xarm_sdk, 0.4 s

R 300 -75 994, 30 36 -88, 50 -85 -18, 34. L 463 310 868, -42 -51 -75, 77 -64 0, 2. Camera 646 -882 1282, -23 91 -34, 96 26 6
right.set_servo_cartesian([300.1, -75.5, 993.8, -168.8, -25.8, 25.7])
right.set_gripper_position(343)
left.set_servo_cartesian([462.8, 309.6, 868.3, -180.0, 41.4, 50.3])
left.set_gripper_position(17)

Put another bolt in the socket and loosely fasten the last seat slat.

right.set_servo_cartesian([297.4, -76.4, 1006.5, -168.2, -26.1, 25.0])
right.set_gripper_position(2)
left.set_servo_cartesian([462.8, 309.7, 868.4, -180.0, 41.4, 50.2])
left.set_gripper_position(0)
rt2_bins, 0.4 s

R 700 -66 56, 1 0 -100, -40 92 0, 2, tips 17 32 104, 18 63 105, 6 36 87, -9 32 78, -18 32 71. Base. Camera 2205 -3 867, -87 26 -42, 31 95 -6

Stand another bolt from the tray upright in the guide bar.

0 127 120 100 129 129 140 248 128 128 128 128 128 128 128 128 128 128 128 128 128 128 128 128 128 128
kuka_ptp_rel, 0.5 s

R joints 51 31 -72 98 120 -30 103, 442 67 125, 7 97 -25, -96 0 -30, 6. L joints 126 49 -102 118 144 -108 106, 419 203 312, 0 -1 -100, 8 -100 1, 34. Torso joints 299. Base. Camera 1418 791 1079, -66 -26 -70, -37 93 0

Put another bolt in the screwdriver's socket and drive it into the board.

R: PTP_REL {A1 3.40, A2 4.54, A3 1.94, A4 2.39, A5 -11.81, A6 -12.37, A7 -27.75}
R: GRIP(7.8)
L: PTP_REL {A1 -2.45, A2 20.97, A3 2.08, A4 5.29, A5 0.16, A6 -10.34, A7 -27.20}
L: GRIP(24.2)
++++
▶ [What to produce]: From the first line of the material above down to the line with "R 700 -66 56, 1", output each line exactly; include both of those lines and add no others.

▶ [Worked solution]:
xarm_sdk, 0.4 s

R 300 -75 994, 30 36 -88, 50 -85 -18, 34. L 463 310 868, -42 -51 -75, 77 -64 0, 2. Camera 646 -882 1282, -23 91 -34, 96 26 6
right.set_servo_cartesian([300.1, -75.5, 993.8, -168.8, -25.8, 25.7])
right.set_gripper_position(343)
left.set_servo_cartesian([462.8, 309.6, 868.3, -180.0, 41.4, 50.3])
left.set_gripper_position(17)

Put another bolt in the socket and loosely fasten the last seat slat.

right.set_servo_cartesian([297.4, -76.4, 1006.5, -168.2, -26.1, 25.0])
right.set_gripper_position(2)
left.set_servo_cartesian([462.8, 309.7, 868.4, -180.0, 41.4, 50.2])
left.set_gripper_position(0)
rt2_bins, 0.4 s

R 700 -66 56, 1 0 -100, -40 92 0, 2, tips 17 32 104, 18 63 105, 6 36 87, -9 32 78, -18 32 71. Base. Camera 2205 -3 867, -87 26 -42, 31 95 -6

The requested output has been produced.